Yun (1996) reported that ERH composted for 60 days lost about 8.0% of the organic materials, which could explain the nitrogen deficiency symptoms seen in the plants grown on the ERH substrate. Kim et al. (2001) noted that ERH-based hydroponic tomatoes showed a sharp decrease in NO₃ concentration due to the high C/N ratio of the substrate, which persisted for 20-25 days after the initial delivery of nutrient solutions. In our study, the CSS substrate, in which coir dust is a major of component and a large amount of NH_4-N and NO_3-N were incorporated during root substrate formulation as pre-planting nutrient charge fertilizer, was thought to accelerate the incidence of ACR due to the increase in the plants’ uptake of nitrogen and potassium caused by continuous potassium elution from the coir dust (Nam et al., 2006). In contrast to the results of our experiment, Park et al. (2015) analyzed the mineral content of transplants grown on the same four substrates and reported that the transplants grown on the CSS substrate had a high calcium and magnesium content and that the nitrogen content of the ERH treatment was similar to that of the other treatments. This result may be due to the fact that the daughter plants were severed from the mother plants 15 days earlier than in our experiment. Kim et al. (2012) noted that the mineral content in the leaves of daughter plants varied widely depending on the time that runners were cut; the later the runner-cutting took place, the higher the nutritional dependence on the mother plants. The slight differences between the findings in our study and Park et al. (2015) regarding the substrate-dependent growth status of the daughter plants may be due to be the differences in the runner-cutting time and the growth monitoring period. The contents of phosphorus, calcium, and magnesium in all of the four substrate treatments was within an acceptable range when checked against the optimal standards proposed by Jeong (2007) for ‘Maehyang’ strawberry (P = 0.30-0.75%, Ca = 1.60-2.25%, Mg = 0.30-0.65%). The concentration of silicon in the plant tissues of ERH treatment remained high until August 13, but then decreased 30 days after the daughter plants were disconnected from the mother plants by cutting of runners. Jun et al. (2006) reported that silicon uptake rapidly increased one month after a soil drench application of silicon during hydroponic cultivation of strawberry. The mechanisms of silicon uptake need further investigation.
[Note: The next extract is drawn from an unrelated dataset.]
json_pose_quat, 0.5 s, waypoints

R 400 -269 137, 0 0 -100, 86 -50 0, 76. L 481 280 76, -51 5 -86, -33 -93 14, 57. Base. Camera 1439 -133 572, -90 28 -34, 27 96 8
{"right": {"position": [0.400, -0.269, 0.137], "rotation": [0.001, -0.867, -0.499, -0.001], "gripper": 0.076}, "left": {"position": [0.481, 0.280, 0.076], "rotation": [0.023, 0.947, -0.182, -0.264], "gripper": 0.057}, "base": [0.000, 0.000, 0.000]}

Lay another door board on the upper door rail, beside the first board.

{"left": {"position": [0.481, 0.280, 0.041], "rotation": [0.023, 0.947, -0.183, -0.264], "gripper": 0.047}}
From these results, we propose that the markedly lower incidence of ACR noted in the daughter plants grown on the ERH substrate may be due to the low nitrogen content of the ERH substrate (Nam et al., 2006) and the high silicon uptake that may have activated defense mechanisms (Bélanger et al., 1995). The results of this study may be extended to a more in-depth investigation into the mechanisms of mineral uptake in ERH-grown strawberry transplants.